What content, and which users, are being targeted for handling by the state? Researchers Mary Gallagher and Blake Miller analyzed leaked documents from Sina Weibo, a popular Twitter-like social networking site, to find out why certain cases were moved back to government handling.
Control dynamics over time
Throughout the 1990s, the Chinese government became more tolerant of people protesting the socio-economic effects of market reforms. The government became more selective about its tactics, focusing on preempting major challenges, while allowing reasonable grievances to be aired, especially those aimed at lower-level local officials.
Gallagher and Miller point out that this apparent rise in tolerance does not mean that repression has disappeared. Rather, the state has moved into a period of “responsive authoritarianism” in which repression is harder to detect, more pre-emptive, and more sophisticated.
An evolving approach to censorship
The rise of social media has been a game-changer for both the state and social movements. As technology makes it easier to share information and express grievances, the government is able to track and repress public opinion and outcry in a more precise way. Discussions of topics such as environmental degradation, food safety, or lapses in public safety can be shared more widely, building support for reforms.

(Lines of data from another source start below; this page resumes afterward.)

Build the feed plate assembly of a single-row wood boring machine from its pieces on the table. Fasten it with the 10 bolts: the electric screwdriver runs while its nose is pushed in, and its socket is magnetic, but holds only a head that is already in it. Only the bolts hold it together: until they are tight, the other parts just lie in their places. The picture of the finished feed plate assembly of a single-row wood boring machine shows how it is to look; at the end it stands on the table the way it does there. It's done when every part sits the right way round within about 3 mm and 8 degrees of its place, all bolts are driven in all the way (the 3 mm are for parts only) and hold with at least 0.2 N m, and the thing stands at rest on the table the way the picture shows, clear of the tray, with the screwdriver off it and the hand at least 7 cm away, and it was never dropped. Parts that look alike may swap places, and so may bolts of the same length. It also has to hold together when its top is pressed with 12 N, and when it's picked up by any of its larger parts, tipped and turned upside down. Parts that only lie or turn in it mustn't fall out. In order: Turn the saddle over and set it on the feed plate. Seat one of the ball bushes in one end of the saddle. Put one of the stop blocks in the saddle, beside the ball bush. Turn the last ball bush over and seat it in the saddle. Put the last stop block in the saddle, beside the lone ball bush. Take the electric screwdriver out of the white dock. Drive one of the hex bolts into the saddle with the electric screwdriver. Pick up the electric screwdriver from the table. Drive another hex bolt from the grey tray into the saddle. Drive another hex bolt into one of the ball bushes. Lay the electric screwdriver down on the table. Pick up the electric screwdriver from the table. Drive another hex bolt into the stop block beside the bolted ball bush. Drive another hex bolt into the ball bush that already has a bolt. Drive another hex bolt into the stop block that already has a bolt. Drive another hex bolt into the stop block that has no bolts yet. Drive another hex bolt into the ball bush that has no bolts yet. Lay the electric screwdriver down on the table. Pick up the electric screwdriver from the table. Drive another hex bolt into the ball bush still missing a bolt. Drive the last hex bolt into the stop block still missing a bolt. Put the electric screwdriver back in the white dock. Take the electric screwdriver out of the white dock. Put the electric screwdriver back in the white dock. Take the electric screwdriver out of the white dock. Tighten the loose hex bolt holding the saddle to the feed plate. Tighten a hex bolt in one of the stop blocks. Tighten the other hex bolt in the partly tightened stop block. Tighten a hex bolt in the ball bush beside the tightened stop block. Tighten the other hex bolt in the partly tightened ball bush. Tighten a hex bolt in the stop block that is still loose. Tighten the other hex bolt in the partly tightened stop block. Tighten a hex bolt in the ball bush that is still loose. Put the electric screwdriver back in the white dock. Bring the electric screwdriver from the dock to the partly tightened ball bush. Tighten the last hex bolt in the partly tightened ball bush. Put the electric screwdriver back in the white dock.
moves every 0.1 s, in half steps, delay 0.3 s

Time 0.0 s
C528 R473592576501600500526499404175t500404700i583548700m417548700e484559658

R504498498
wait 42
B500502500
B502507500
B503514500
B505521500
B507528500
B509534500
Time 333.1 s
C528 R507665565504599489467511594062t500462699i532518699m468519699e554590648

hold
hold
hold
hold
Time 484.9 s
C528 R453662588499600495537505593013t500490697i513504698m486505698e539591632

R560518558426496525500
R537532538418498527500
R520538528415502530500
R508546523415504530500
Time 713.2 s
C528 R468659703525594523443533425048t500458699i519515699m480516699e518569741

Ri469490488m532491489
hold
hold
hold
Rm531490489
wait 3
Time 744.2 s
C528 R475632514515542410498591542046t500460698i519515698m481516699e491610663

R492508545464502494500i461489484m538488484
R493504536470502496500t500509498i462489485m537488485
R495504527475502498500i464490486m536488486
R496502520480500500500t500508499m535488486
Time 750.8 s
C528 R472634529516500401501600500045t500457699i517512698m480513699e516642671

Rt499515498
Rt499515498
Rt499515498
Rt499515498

As online groups gain popularity, there has been a shift in government behavior to shutting down these groups, not necessarily because they are expressing subversive ideas, but because they may develop the power to persuade. The state uses a “scalpel, not a hammer” to censor, targeting groups that may become influential. This gives the perception that speech is more free, while quashing groups before they can influence public opinion, potentially disrupting order.
Managing influencers and controversies
By analyzing a leaked dataset of internal censorship logs from Sina Weibo, Gallagher and Miller were able to explore patterns in the types of content and users reported back to the security bureaus.
They found that the party is primarily concerned with limiting alternative voices and influence, and they do that by inhabiting and dominating social media platforms. The government is intolerant of topics once they go viral. To prevent sensitive topics from going viral in the first place, the party looks closely at influential opinion leaders. As Gallagher and Miller note, “the content of the post is less important than who is posting it.” The state seeks to head off the threat of the “butterfly effect” by containing a small incident quickly before it can grow in influence over time.
Online opinion leaders are seen as a threat to the government that must be handled carefully. because they stand between the mass media and the public. Most often, the state response to these influencers is not to censor them immediately, but to report them back to the government. This way, the party cultivates opinion leaders to identify with the party, so that they may be able to shape public opinion favorably in the event of a “public opinion emergency.”
Censors allow a great deal of online discussion to take place, while at the same time targeting users who are believed to have enough influence to cause real damage. By allowing more speech, the state gains a window into public opinion. However, when discussions pick up momentum, or begin to criticize the government, censors will work to guide discussions and report users and content back to the state.